Data and Software

Aggregated Longitudinal Student Data

Through the UC ClioMetric History Project, I have released a series of interactive dashboards summarizing the longitudinal course-taking behavior and alumni outcomes of several large public research universities in California. Aggregated data are available by clicking Download->Crosstab. Here’s one example dashboard, visualizing the lifetime wage distribution of UC Berkeley alumni:

Historical University Data

Many economists are interested in conducting statistical analysis of large-scale data contained in scanned books or other documents. While OCR technology is increasingly capable of producing text versions of scanned documents, its unstructured (and often typo-ridden) products can be challenging to analyze.

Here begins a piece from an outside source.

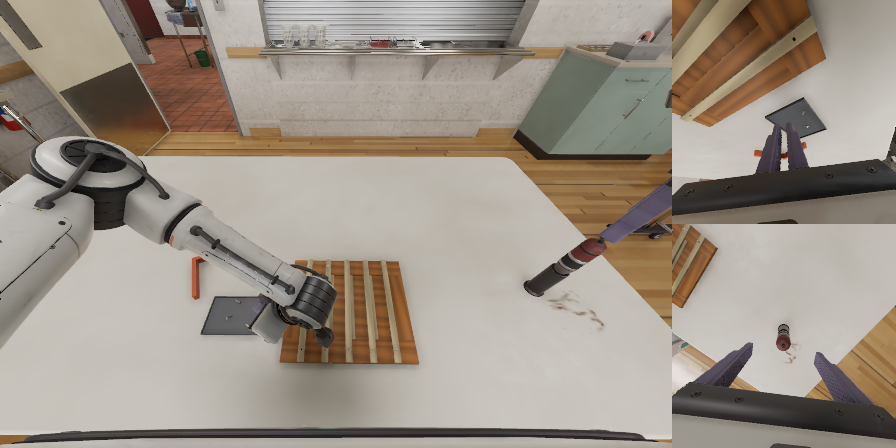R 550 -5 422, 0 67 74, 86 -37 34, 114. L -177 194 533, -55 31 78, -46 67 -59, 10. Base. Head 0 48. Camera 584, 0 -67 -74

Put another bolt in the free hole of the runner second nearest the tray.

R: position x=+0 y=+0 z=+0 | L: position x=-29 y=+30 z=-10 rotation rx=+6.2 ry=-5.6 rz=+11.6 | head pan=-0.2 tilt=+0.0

I have developed a software framework called formatted optical character recognition (fOCR) to transform scanned documents into a computer-readable database. The key innovation of fOCR is to synthesize multiple OCR’ed copies of the same document (and sometimes of multiple scans of that document) into a high-quality database superior to any individual OCR transcription, by allowing each transcription to ‘vote’ on the content of each datum.

An introduction to fOCR — and the appropriate citation for any use of the data and software on this site — is available here. I have posted a number of fOCR databases on the website of the UC ClioMetric History Project, including:

        –1893-1946 student registers for most large California universities;
        –1900-2010 faculty registers for several universities; and
        –1900-2010 course registers for several universities.

You can find the full sets of R code for two fOCR workflows — a simpler workflow that processes historical faculty wage records, and a more-involved workflow that processes historical student transcripts — in this public folder. The folder also includes sample data for the former workflow.

While fOCR has a relatively steep learning curve, it results in high-quality data that have proven useful in many settings.  This software remains in development and will be periodically updated.